Unfortunately, I lack the time to root around in the somewhat obscure
innards of egrep to discover the exact cause and fix.  Anybody out there
feeling ambitious? :-)
-- 
"Mir" means "peace", as in           |  Henry Spencer @ U of Toronto Zoology
"the war is over; we've won".        | {allegra,ihnp4,decvax,utai}!utzoo!henry

ado@elsie.UUCP (Arthur David Olson) (10/23/87)

> The following bug appears to be present in egrep (the Bell/AT&T one, not
> the comp.sources.unix one) on all extant versions of Unix.  Certainly it
> is present in V7, 4.2BSD, Sunnix 3.2, and 386 System V Release 3.
> 
> 	% echo 0 >foo
> 	% egrep '0.' foo
> 	% egrep '^0.' foo
> 	0
> 	%
> 
> Adding the "^" seems to convince egrep that "." can legitimately match
> newline.  Changing "." to "[^x]" does not change the behavior.  Some quick
> tests suggest that "$" does not produce a similar anomaly.

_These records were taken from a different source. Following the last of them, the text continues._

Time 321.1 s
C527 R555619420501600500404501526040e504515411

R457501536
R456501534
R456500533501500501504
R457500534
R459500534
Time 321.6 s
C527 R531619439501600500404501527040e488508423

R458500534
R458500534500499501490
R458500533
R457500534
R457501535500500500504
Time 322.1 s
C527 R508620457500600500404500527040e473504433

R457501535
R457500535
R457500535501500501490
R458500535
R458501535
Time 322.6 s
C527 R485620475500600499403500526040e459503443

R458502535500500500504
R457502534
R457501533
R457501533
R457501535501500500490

The change below cures the problem, and even "looks right."
Your line numbers will vary.

*** 3.2/egrep.y	Fri Oct 23 16:34:20 1987
--- 3.3/egrep.y	Fri Oct 23 16:34:24 1987
***************
*** 303,309 ****
  					if ((k = name[curpos]) >= 0)
  						if (
  							(k == c)
! 							| (k == DOT)
  							| (k == CCL && member(c, right[curpos], 1))
  							| (k == NCCL && member(c, right[curpos], 0))
  						) {
--- 303,309 ----
  					if ((k = name[curpos]) >= 0)
  						if (
  							(k == c)
! 							| (k == DOT && c != '\n')
  							| (k == CCL && member(c, right[curpos], 1))
  							| (k == NCCL && member(c, right[curpos], 0))
  						) {
--
Bugs is a trademark of Warner Brothers and Volkswagen.
-- 
ado@vax2.nlm.nih.gov	ADO, VAX, and NIH are trademarks of Ampex and DEC.

henry@utzoo.UUCP (Henry Spencer) (11/02/87)

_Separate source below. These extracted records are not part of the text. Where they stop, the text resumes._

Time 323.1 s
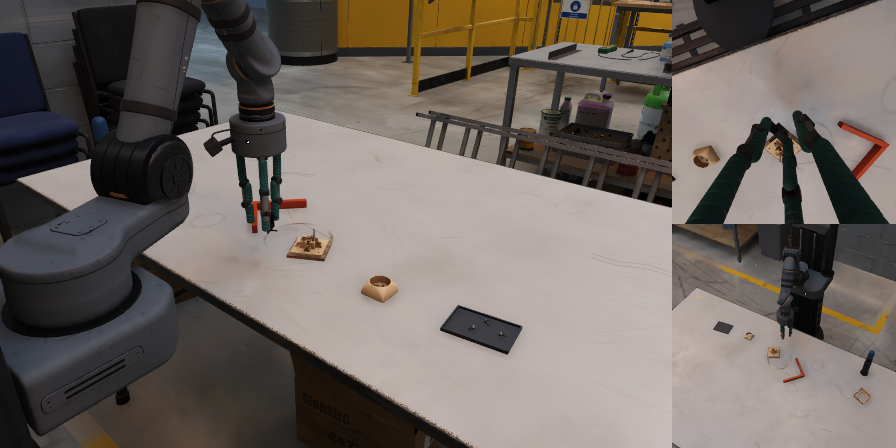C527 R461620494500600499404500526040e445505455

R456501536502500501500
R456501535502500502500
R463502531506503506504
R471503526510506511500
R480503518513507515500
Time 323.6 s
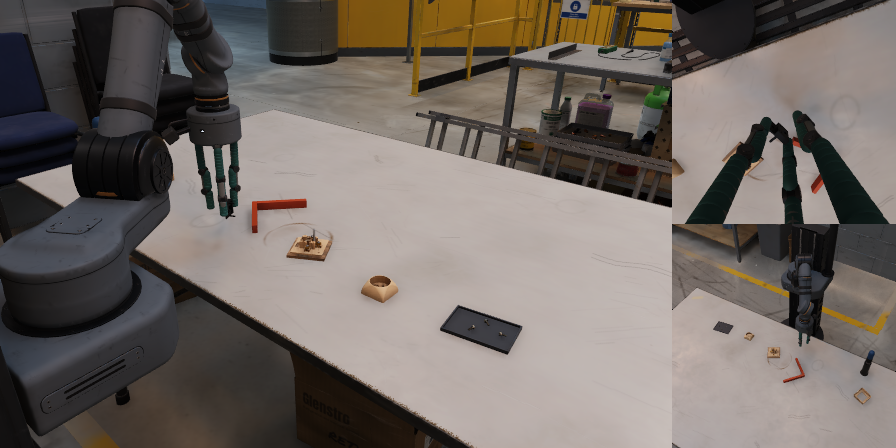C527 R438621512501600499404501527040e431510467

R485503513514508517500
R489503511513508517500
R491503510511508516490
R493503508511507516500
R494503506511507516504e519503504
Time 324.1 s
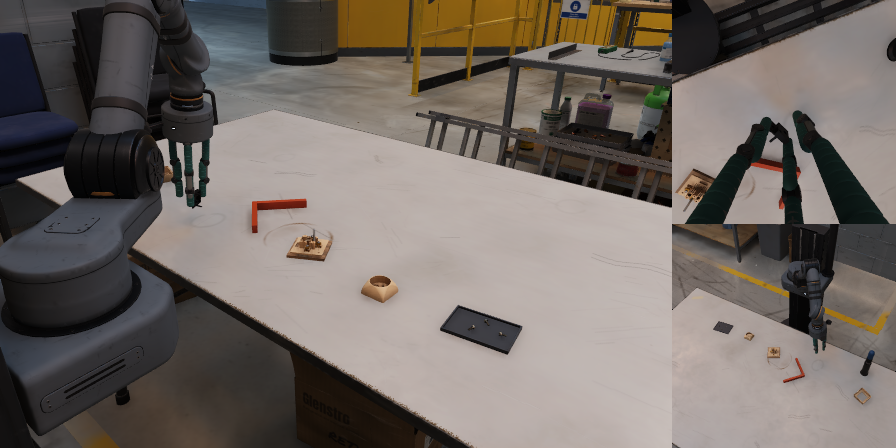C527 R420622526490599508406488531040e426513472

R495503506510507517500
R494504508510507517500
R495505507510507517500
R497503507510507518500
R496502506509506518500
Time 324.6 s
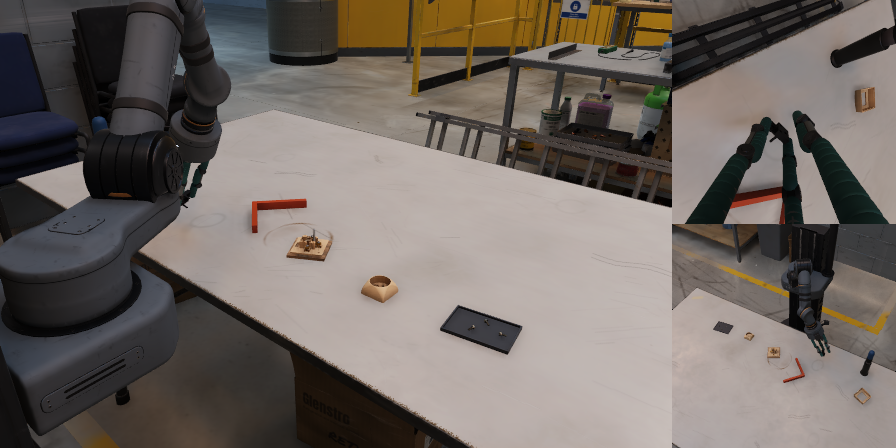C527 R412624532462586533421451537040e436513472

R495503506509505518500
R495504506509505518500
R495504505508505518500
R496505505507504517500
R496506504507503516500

> The change below cures the problem, and even "looks right."

Unfortunately, it doesn't cure the whole problem, since changing "." to
"[^x]" still provokes the bug.
-- 
PS/2: Yesterday's hardware today.    |  Henry Spencer @ U of Toronto Zoology
OS/2: Yesterday's software tomorrow. | {allegra,ihnp4,decvax,utai}!utzoo!henry

ado@elsie.UUCP (Arthur David Olson) (11/09/87)

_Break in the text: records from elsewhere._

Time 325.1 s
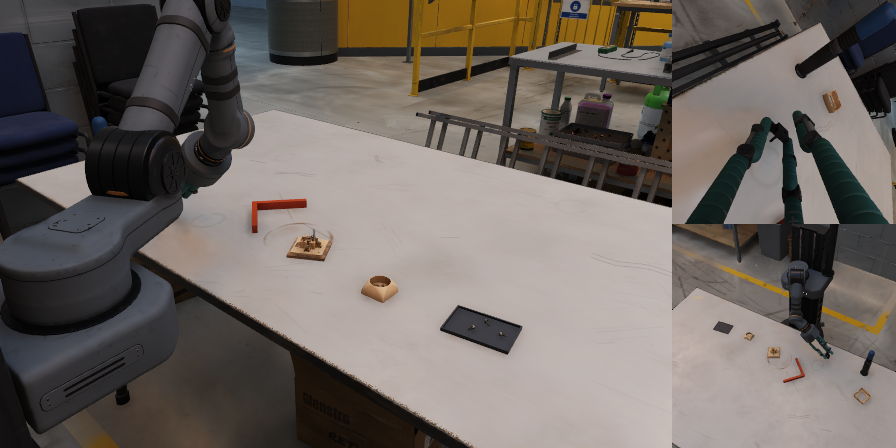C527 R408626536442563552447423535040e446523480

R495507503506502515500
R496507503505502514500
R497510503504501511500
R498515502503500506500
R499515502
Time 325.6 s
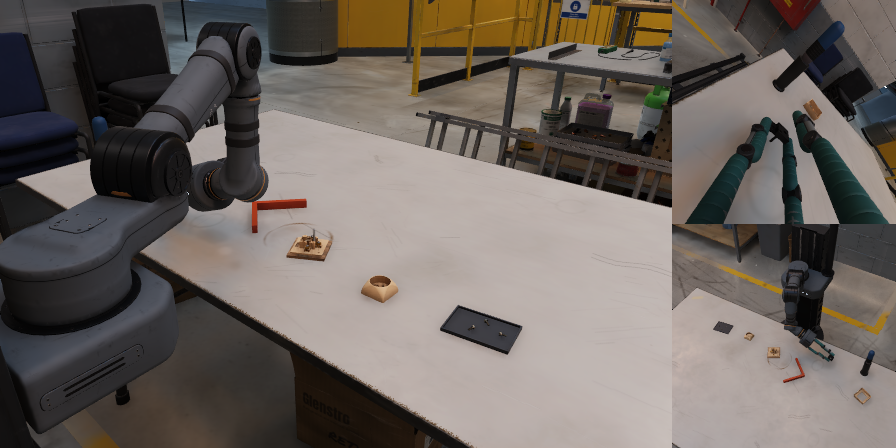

In article <8872@utzoo.UUCP>, henry@utzoo.UUCP (Henry Spencer) writes:
> > The change. . .cures the problem, and even "looks right."
> 
> Unfortunately, it doesn't cure the whole problem, since changing "." to
> "[^x]" still provokes the bug.

True enough.  Newline shouldn't match "."; it also shouldn't match
"[anything]" or "[^anything]".  This can be reflected by moving the test against
newline (converting "|" operators into "||" in the process as an efficiency
boost).

Here's the diff against the "original" egrep.y.  As always, the trade secret
status of the code involved precludes a clearer posting.

304,308c304,311
< 						if (
< 							(k == c)
< 							| (k == DOT)
< 							| (k == CCL && member(c, right[curpos], 1))
< 							| (k == NCCL && member(c, right[curpos], 0))
---
> 					    if (
> 						k == c ||
> 						(c != '\n' &&
> 						(k == DOT ||
> 					        (k == CCL &&
> 						member(c, right[curpos], 1)) ||
> 						(k == NCCL &&
> 						member(c, right[curpos], 0))))
-- 
ado@vax2.nlm.nih.gov	ADO, VAX, and NIH are trademarks of Ampex and DEC.